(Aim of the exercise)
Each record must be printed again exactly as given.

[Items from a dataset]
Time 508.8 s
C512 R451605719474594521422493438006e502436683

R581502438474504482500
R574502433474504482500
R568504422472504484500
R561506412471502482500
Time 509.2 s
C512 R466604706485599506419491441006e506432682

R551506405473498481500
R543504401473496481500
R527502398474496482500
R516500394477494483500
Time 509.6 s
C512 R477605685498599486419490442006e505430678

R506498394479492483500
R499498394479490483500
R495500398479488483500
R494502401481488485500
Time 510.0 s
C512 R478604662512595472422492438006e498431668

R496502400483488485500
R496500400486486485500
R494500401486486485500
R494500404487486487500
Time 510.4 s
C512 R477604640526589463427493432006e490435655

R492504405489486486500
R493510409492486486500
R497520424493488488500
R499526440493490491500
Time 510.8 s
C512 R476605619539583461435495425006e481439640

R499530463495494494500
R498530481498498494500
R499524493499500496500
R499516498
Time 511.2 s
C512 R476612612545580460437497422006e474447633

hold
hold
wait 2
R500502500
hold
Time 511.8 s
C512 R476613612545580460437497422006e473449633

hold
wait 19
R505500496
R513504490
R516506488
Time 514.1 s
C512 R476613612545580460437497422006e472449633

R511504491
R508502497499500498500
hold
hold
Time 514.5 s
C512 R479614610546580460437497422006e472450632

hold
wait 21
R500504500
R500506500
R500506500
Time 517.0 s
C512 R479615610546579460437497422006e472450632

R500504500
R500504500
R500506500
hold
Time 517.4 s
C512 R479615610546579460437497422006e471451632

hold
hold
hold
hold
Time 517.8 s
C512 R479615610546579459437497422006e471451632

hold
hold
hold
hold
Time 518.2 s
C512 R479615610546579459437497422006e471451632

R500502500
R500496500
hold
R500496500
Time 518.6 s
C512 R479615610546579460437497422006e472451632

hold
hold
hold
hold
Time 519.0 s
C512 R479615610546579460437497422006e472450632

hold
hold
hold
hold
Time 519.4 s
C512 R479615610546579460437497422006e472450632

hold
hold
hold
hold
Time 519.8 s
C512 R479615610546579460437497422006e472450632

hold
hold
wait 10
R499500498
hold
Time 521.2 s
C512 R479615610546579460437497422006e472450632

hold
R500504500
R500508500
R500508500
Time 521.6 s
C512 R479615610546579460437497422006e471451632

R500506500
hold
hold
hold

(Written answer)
Time 508.8 s
C512 R451605719474594521422493438006e502436683

R581502438474504482500
R574502433474504482500
R568504422472504484500
R561506412471502482500
Time 509.2 s
C512 R466604706485599506419491441006e506432682

R551506405473498481500
R543504401473496481500
R527502398474496482500
R516500394477494483500
Time 509.6 s
C512 R477605685498599486419490442006e505430678

R506498394479492483500
R499498394479490483500
R495500398479488483500
R494502401481488485500
Time 510.0 s
C512 R478604662512595472422492438006e498431668

R496502400483488485500
R496500400486486485500
R494500401486486485500
R494500404487486487500
Time 510.4 s
C512 R477604640526589463427493432006e490435655

R492504405489486486500
R493510409492486486500
R497520424493488488500
R499526440493490491500
Time 510.8 s
C512 R476605619539583461435495425006e481439640

R499530463495494494500
R498530481498498494500
R499524493499500496500
R499516498
Time 511.2 s
C512 R476612612545580460437497422006e474447633

hold
hold
wait 2
R500502500
hold
Time 511.8 s
C512 R476613612545580460437497422006e473449633

hold
wait 19
R505500496
R513504490
R516506488
Time 514.1 s
C512 R476613612545580460437497422006e472449633

R511504491
R508502497499500498500
hold
hold
Time 514.5 s
C512 R479614610546580460437497422006e472450632

hold
wait 21
R500504500
R500506500
R500506500
Time 517.0 s
C512 R479615610546579460437497422006e472450632

R500504500
R500504500
R500506500
hold
Time 517.4 s
C512 R479615610546579460437497422006e471451632

hold
hold
hold
hold
Time 517.8 s
C512 R479615610546579459437497422006e471451632

hold
hold
hold
hold
Time 518.2 s
C512 R479615610546579459437497422006e471451632

R500502500
R500496500
hold
R500496500
Time 518.6 s
C512 R479615610546579460437497422006e472451632

hold
hold
hold
hold
Time 519.0 s
C512 R479615610546579460437497422006e472450632

hold
hold
hold
hold
Time 519.4 s
C512 R479615610546579460437497422006e472450632

hold
hold
hold
hold
Time 519.8 s
C512 R479615610546579460437497422006e472450632

hold
hold
wait 10
R499500498
hold
Time 521.2 s
C512 R479615610546579460437497422006e472450632

hold
R500504500
R500508500
R500508500
Time 521.6 s
C512 R479615610546579460437497422006e471451632

R500506500
hold
hold
hold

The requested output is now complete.